Kiyoshi Ichimura, the founder of Ricoh, formulated the group's principles in 1946. They inform how Ricoh does business, encouraging employees to constantly improve and contribute to the well-being of all stakeholders, including their own families, customers and society at large.
The necessary reforms run counter to that spirit. And some Ricoh executives have expressed concern that if restructuring fails, worker morale -- and earnings -- could suffer.
Nurturing the next source of earnings will be another challenge. Yamashita sees industrial printing as a new pillar. At an unveiling of the company's new T-shirt printers on Nov. 16, he wore a T-shirt he had printed himself.
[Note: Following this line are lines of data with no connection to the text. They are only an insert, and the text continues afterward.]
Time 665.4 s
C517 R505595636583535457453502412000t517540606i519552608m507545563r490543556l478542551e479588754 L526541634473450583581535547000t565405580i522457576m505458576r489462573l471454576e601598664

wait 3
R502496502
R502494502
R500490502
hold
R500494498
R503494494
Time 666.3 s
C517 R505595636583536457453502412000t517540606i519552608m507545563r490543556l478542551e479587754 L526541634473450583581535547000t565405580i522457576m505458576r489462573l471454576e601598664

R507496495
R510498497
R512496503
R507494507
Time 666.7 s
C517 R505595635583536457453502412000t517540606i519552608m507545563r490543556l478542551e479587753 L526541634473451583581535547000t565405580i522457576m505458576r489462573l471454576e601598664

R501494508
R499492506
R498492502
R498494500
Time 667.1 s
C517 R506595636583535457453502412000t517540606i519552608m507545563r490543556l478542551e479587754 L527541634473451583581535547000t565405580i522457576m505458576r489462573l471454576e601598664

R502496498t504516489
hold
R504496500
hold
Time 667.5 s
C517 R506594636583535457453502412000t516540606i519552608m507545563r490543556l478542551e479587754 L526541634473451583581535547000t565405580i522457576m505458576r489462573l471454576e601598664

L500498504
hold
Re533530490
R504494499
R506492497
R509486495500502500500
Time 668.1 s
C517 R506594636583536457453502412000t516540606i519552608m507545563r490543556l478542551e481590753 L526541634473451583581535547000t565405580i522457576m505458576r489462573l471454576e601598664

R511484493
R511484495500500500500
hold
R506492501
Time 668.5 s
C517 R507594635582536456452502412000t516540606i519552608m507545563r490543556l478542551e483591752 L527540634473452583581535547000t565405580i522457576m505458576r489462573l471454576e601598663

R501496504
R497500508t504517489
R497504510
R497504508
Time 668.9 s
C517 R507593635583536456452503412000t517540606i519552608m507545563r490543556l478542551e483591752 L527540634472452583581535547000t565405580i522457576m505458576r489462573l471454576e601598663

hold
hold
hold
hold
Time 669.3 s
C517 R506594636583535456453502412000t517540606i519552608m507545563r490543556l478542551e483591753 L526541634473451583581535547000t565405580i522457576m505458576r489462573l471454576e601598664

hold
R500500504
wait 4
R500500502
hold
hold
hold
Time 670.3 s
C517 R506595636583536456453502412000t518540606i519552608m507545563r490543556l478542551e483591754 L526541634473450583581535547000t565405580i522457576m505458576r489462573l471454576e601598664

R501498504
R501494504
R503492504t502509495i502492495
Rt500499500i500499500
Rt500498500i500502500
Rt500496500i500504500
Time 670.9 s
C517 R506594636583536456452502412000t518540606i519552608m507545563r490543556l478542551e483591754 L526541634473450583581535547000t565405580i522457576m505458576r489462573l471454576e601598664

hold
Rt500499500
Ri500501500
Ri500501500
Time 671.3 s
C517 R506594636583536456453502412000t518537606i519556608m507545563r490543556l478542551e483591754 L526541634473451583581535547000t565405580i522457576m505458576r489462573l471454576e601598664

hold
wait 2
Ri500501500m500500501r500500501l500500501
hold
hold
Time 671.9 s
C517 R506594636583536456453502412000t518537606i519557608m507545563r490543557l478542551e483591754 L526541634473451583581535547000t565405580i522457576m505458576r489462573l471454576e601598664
Ricoh enlisted the cooperation of Fast Retailing President and Chairman Tadashi Yanai in developing the T-shirt printer. Designed for use in outlets of the Uniqlo casualwear chain, the printer is priced at around 300,000 yen, about one-third to one-fourth competitors' prices, making it affordable for smaller businesses.
However, one Ricoh executive said it is still unclear how much the T-shirt printer business will expand. The sales target is only 10 billion yen for fiscal 2019.
Ricoh lagged behind competitors in diversifying its businesses, as its multifunction printer business had continued to grow since the 1990s. Some former employees said Yamashita's strategies bear watching over the long run, but there are real questions about whether they will be enough to restore Ricoh's earnings next fiscal year and beyond.
Canon and other rivals will not be waiting around for Ricoh to catch up.